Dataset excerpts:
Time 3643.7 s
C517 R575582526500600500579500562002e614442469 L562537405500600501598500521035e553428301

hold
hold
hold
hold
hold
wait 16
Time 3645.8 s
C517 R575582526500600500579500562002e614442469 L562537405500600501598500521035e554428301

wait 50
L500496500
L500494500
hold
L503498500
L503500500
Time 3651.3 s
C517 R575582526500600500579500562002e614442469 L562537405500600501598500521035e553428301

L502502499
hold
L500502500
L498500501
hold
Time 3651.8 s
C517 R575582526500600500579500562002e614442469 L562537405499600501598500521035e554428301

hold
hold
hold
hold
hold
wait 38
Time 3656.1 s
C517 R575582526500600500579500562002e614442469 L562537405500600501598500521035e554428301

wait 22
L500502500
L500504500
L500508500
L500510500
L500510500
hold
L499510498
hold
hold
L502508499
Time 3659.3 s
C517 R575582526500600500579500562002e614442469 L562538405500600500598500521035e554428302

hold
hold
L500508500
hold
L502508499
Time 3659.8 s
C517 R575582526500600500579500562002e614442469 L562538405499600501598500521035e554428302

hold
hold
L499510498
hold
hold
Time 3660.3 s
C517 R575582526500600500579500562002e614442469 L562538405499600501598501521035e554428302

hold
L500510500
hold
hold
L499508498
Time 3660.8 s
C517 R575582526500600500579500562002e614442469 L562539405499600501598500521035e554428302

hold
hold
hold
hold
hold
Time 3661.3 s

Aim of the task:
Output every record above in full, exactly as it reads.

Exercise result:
Time 3643.7 s
C517 R575582526500600500579500562002e614442469 L562537405500600501598500521035e553428301

hold
hold
hold
hold
hold
wait 16
Time 3645.8 s
C517 R575582526500600500579500562002e614442469 L562537405500600501598500521035e554428301

wait 50
L500496500
L500494500
hold
L503498500
L503500500
Time 3651.3 s
C517 R575582526500600500579500562002e614442469 L562537405500600501598500521035e553428301

L502502499
hold
L500502500
L498500501
hold
Time 3651.8 s
C517 R575582526500600500579500562002e614442469 L562537405499600501598500521035e554428301

hold
hold
hold
hold
hold
wait 38
Time 3656.1 s
C517 R575582526500600500579500562002e614442469 L562537405500600501598500521035e554428301

wait 22
L500502500
L500504500
L500508500
L500510500
L500510500
hold
L499510498
hold
hold
L502508499
Time 3659.3 s
C517 R575582526500600500579500562002e614442469 L562538405500600500598500521035e554428302

hold
hold
L500508500
hold
L502508499
Time 3659.8 s
C517 R575582526500600500579500562002e614442469 L562538405499600501598500521035e554428302

hold
hold
L499510498
hold
hold
Time 3660.3 s
C517 R575582526500600500579500562002e614442469 L562538405499600501598501521035e554428302

hold
L500510500
hold
hold
L499508498
Time 3660.8 s
C517 R575582526500600500579500562002e614442469 L562539405499600501598500521035e554428302

hold
hold
hold
hold
hold
Time 3661.3 s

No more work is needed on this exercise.